13 sept 2012

GOBIERNO VERSUS PODER JUDICIAL



Se cuenta que un alto juez europeo llamó al presidente de su país para agradecerle haberlo nominado al cargo. Y agregó: “en adelante mi obligación es ser ingrato”.   Lo que no significaba, por supuesto,  que en lo sucesivo decidiría siempre contra el gobierno, sino que lo haría de modo independiente, sin pensar que debía devolver un favor.

Esta es la esencia de la separación de las tres grandes tareas del Estado, principio articulado, entre otros, por Montesquieu, hace más de dos siglos.  Que los poderes Ejecutivo, Legislativo y Judicial tengan cada cual funciones exclusivas es una de las bases del estado de derecho moderno.  Estas tres ramas se controlan mutuamente:  En Chile, el Presidente y el Senado designan los ministros de la Corte Suprema; el Poder Judicial interpreta las leyes que aprobó el Legislativo  y falla sobre casos en que pueda tener interés el Fisco.  El Ejecutivo maneja las urgencias de la discusión de leyes y puede ejercer veto.   El Congreso fiscaliza al gobierno y puede hacer un juicio político contra, entre otros, ministros de estado y el propio Presidente.

La Constitución establece estos controles y contrapesos pero, aparte de ellos, la autonomía de los poderes clásicos del Estado es absoluta. Y digo “poderes clásicos”, porque la evolución de la política, la economía y el derecho ha ido aconsejando, con el tiempo,  introducir más órganos autónomos del Estado para, entre otras tareas,  ejercer funciones contraloras, asegurar la independencia de la política monetaria, supervisar el sistema electoral o garantizar el acceso a información pública.  Sin embargo, los tres poderes tradicionales siguen siendo el núcleo de todo sistema republicano.

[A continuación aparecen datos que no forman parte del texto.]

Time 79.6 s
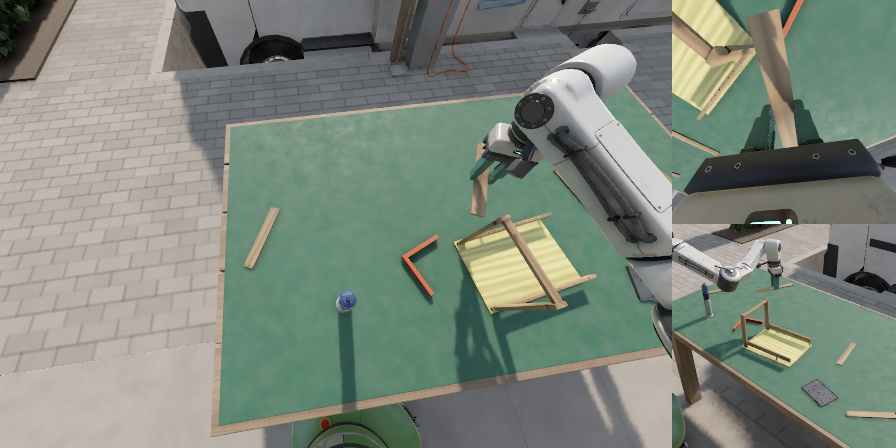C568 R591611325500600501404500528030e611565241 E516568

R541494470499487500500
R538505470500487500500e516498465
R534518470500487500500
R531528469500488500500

Por eso nuestra Constitución dispone que, respecto de los tribunales  “en caso alguno”  pueden el Ejecutivo o el Congreso, entre otras cosas, revisar los fundamentos o contenidos de las resoluciones judiciales.  El gobierno de Salvador Allende a menudo objetó el funcionamiento mismo de la justicia, además de negarse a cumplir fallos.  Es cierto que en el clima de radical polarización de la época, el Poder Judicial terminó por tomar partido a favor del golpe de estado y luego abdicó su función de proteger los derechos fundamentales.  Sin embargo, la interferencia judicial del Ejecutivo fue indebida y así lo hizo notar enfáticamente la oposición al gobierno de la Unidad Popular.

Es irónico, pues, que ministros de un gobierno de derecha cuestionen fallos judiciales intentando refutar sus fundamentos.  Ello ha ocurrido en materia de combate a la delicuencia, de aplicación de la ley contra el terrorismo y, ahora último, en asuntos medioambientales.  Los involucrados se defienden  alegando la libertad de expresión, principio que es fundamental pero que tiene limitaciones constitucionales cuando se ejerce una función pública.

Por ello, se justifica la molestia de la Corte Suprema.   Cuidar las instituciones vale para todos.  Si el Legislativo o el Ejecutivo desean introducir tales o cuales cambios, que legislen en ese sentido.  Jugar con fuego, como lo están haciendo algunos ministros,  pone en riesgo el presente y futuro de nuestra institucionalidad.